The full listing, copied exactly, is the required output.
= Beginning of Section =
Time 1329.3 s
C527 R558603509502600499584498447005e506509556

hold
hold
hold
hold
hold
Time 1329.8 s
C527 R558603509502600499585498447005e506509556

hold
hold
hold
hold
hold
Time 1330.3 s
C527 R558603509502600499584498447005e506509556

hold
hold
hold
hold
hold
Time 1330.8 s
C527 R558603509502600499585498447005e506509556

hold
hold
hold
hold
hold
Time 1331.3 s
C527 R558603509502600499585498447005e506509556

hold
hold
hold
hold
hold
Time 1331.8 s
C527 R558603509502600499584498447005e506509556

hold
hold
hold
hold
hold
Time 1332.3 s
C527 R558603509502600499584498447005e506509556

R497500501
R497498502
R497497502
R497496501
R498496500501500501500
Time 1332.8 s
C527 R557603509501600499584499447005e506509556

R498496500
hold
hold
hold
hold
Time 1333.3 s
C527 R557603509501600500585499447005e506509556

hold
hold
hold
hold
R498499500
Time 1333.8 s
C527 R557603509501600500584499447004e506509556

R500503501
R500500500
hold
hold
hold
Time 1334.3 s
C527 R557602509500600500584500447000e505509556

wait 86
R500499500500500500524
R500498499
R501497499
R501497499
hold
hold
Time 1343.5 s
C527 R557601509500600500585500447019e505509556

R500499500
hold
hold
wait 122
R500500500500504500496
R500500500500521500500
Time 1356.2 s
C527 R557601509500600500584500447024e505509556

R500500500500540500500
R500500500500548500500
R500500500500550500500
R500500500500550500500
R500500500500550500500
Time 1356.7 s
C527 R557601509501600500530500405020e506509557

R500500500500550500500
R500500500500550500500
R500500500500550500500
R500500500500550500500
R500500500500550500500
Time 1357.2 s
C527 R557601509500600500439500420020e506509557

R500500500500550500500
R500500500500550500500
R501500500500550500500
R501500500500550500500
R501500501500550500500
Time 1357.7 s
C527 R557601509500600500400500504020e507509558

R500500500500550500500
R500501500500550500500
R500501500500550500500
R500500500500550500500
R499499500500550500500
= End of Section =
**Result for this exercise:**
Time 1329.3 s
C527 R558603509502600499584498447005e506509556

hold
hold
hold
hold
hold
Time 1329.8 s
C527 R558603509502600499585498447005e506509556

hold
hold
hold
hold
hold
Time 1330.3 s
C527 R558603509502600499584498447005e506509556

hold
hold
hold
hold
hold
Time 1330.8 s
C527 R558603509502600499585498447005e506509556

hold
hold
hold
hold
hold
Time 1331.3 s
C527 R558603509502600499585498447005e506509556

hold
hold
hold
hold
hold
Time 1331.8 s
C527 R558603509502600499584498447005e506509556

hold
hold
hold
hold
hold
Time 1332.3 s
C527 R558603509502600499584498447005e506509556

R497500501
R497498502
R497497502
R497496501
R498496500501500501500
Time 1332.8 s
C527 R557603509501600499584499447005e506509556

R498496500
hold
hold
hold
hold
Time 1333.3 s
C527 R557603509501600500585499447005e506509556

hold
hold
hold
hold
R498499500
Time 1333.8 s
C527 R557603509501600500584499447004e506509556

R500503501
R500500500
hold
hold
hold
Time 1334.3 s
C527 R557602509500600500584500447000e505509556

wait 86
R500499500500500500524
R500498499
R501497499
R501497499
hold
hold
Time 1343.5 s
C527 R557601509500600500585500447019e505509556

R500499500
hold
hold
wait 122
R500500500500504500496
R500500500500521500500
Time 1356.2 s
C527 R557601509500600500584500447024e505509556

R500500500500540500500
R500500500500548500500
R500500500500550500500
R500500500500550500500
R500500500500550500500
Time 1356.7 s
C527 R557601509501600500530500405020e506509557

R500500500500550500500
R500500500500550500500
R500500500500550500500
R500500500500550500500
R500500500500550500500
Time 1357.2 s
C527 R557601509500600500439500420020e506509557

R500500500500550500500
R500500500500550500500
R501500500500550500500
R501500500500550500500
R501500501500550500500
Time 1357.7 s
C527 R557601509500600500400500504020e507509558

R500500500500550500500
R500501500500550500500
R500501500500550500500
R500500500500550500500
R499499500500550500500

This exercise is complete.